Study to Evaluate the Safety, Tolerability, and Pharmacokinetics of ION464 Administered to Adults With Multiple System Atrophy (HORIZON)
NCT04165486
ION464-CS1
The primary objectives are to evaluate the safety and tolerability of multiple doses of ION464 administered via intrathecal (IT) injection (Part 1) and to evaluate the long-term safety and tolerability of ION464 (Part 2) in participants with multiple system atrophy (MSA). The secondary objectives are to evaluate the pharmacodynamic (PD) effect of ION464 on the level of a potential biomarker of target engagement (Parts 1 and 2) and to evaluate the pharmacokinetic (PK) profile of ION464 in serum (Part 1).
Phase 1
Part 1: ION464
This is a first-in-human, randomized, blinded, placebo-controlled, multiple-ascending-dose (MAD) study (Part 1) to evaluate the safety, tolerability, PK, and PD of ION464 in adult participants diagnosed with MSA with a long-term extension (LTE) (Part 2). The study will include up to approximately 40 participants. Part 1 of the study consists of a Screening Period of up to 6 weeks, a Treatment Period of 12 weeks, and a Follow-up Period of 24 weeks.

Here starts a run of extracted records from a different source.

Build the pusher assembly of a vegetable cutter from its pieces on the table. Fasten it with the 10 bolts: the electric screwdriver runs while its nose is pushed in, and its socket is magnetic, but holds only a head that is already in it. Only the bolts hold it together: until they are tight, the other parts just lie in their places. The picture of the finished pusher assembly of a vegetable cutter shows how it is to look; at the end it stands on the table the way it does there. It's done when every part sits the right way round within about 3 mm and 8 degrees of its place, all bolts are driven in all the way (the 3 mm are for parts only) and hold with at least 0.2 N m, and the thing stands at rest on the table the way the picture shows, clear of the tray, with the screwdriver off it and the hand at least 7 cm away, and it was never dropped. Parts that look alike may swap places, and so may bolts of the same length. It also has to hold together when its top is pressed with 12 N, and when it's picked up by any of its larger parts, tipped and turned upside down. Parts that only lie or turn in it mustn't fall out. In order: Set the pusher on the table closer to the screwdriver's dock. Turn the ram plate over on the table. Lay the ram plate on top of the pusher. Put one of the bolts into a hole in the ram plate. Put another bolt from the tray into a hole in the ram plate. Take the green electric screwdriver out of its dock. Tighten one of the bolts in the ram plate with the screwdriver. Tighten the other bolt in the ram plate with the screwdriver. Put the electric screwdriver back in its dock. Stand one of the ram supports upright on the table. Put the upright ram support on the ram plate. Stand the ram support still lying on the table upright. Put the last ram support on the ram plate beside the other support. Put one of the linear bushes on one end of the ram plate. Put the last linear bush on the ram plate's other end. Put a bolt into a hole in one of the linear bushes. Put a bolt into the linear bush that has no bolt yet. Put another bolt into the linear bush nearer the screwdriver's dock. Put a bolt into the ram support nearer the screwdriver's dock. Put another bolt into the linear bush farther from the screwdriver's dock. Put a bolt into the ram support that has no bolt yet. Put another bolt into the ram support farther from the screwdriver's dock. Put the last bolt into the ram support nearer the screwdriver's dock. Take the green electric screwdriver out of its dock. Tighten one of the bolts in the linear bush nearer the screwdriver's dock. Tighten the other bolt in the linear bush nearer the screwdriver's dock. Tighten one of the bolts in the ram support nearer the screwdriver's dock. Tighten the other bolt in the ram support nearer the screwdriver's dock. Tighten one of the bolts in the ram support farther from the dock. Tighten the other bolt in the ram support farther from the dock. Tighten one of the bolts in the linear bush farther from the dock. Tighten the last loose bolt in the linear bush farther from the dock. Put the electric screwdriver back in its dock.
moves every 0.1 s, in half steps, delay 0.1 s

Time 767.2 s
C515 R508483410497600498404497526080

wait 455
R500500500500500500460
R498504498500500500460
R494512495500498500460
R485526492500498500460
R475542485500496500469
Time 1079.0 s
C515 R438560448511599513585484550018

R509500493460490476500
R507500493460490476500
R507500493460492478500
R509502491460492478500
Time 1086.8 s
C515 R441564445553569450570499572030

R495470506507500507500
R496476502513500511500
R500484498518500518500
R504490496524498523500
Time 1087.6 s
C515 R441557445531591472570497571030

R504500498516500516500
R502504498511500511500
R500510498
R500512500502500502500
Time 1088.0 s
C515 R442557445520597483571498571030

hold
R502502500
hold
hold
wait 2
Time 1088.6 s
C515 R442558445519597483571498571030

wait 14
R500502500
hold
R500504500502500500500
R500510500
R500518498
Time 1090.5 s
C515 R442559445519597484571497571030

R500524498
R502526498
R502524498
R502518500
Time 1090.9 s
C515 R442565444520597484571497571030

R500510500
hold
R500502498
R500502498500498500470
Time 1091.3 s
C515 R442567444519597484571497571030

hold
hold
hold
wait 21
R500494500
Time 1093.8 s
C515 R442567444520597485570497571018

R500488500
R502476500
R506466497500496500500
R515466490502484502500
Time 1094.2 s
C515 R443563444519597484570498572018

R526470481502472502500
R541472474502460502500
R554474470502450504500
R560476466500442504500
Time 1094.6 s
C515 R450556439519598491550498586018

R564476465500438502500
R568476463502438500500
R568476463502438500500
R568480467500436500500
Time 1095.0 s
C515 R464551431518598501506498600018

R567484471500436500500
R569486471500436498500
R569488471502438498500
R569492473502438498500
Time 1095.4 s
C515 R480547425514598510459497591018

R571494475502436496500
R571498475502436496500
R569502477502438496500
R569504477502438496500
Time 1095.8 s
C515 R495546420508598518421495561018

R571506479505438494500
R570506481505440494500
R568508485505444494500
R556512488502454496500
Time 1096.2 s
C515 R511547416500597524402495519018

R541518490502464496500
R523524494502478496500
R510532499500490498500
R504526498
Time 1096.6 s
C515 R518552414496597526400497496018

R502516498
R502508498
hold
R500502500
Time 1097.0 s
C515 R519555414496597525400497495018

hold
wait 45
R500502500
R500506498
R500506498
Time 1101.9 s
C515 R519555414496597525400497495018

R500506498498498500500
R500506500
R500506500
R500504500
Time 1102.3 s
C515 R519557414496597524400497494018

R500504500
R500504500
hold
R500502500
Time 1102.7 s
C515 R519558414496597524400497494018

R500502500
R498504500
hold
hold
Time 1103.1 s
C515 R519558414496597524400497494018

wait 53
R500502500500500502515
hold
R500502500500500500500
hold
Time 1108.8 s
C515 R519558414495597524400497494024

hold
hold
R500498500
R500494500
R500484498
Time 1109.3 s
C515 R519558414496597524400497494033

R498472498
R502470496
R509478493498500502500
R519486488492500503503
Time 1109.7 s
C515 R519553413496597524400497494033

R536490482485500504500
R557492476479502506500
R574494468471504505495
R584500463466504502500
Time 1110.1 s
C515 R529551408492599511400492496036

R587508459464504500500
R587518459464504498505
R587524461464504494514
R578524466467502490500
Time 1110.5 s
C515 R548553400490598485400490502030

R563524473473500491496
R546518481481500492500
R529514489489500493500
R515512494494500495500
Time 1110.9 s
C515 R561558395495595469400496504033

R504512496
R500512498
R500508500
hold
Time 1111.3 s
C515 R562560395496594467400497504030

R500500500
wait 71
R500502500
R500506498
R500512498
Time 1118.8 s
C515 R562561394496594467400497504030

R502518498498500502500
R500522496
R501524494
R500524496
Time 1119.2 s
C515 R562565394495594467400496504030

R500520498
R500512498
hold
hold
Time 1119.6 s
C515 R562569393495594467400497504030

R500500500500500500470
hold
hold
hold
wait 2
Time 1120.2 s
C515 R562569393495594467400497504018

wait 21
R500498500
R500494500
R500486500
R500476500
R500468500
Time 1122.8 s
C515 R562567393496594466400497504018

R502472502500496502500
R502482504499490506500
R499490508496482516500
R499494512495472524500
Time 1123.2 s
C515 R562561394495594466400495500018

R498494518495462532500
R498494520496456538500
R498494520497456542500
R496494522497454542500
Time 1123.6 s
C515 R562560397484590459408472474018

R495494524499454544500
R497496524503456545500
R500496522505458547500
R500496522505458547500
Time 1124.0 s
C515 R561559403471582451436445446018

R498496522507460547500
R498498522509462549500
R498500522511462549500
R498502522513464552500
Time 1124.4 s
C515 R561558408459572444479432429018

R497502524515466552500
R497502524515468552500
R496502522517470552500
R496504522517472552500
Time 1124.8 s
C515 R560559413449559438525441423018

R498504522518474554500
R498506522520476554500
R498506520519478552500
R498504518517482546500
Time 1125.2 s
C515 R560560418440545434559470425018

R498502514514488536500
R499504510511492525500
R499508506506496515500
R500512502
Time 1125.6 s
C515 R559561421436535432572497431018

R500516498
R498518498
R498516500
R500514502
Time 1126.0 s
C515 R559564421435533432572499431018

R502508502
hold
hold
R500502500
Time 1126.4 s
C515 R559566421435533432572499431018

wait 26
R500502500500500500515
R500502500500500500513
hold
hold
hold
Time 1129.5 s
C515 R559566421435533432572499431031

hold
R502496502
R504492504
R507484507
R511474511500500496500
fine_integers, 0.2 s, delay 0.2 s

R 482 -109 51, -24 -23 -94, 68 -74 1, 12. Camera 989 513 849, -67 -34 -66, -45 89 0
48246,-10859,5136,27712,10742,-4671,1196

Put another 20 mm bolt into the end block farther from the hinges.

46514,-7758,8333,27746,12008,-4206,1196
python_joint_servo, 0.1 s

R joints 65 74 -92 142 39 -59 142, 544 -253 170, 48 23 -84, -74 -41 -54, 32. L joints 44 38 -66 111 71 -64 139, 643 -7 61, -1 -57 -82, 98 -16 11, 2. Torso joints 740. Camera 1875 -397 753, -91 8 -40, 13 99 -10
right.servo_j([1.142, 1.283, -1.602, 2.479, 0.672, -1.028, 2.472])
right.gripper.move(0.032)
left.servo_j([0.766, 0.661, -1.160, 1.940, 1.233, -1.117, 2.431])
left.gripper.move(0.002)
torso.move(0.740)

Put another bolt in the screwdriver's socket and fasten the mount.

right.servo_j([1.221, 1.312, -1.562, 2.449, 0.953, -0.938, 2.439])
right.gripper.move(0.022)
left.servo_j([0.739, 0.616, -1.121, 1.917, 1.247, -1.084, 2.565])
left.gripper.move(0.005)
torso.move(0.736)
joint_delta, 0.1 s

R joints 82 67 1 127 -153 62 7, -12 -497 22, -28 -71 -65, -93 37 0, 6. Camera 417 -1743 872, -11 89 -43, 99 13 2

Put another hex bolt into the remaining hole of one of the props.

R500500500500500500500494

The study duration for each participant in Part 2 will be approximately 96 weeks, which consists of a 72-week Treatment Period and a 24-week Follow-up Period.

A Study to Evaluate the Safety and Efficacy of ION373 in Patients With Alexander Disease (AxD)
NCT04849741
ION373-CS1
The purpose of this study is to evaluate the safety and efficacy of zilganersen (ION373) in improving or stabilizing gross motor function across the full range of affected domains in patients with AxD.
Phase 3
zilganersen
This is a Phase 1-3, multi-center, double-blind, placebo-controlled, multiple-ascending dose (MAD) study in approximately 73 patients with AxD. Participants will be randomized in a 2:1 ratio to receive zilganersen (ION373) or matching placebo for a 60-week double-blind treatment period; then all participants will receive zilganersen for a 60-week open-label treatment period followed by a 120-week open-label, long-term extension period, and a 28-week post-treatment follow-up period. Multiple dose cohorts will be evaluated in the study. Cohorts will be enrolled sequentially. The initial participants in each dose cohort must be at least 8 years of age at the time of Screening. The study will include an optional open-label sub-study in participants <2 years of age at some sites. Treatment extension period was added to provide continued access to open label zilganersen for patients completing the main study and sub-study until the drug may be commercially available.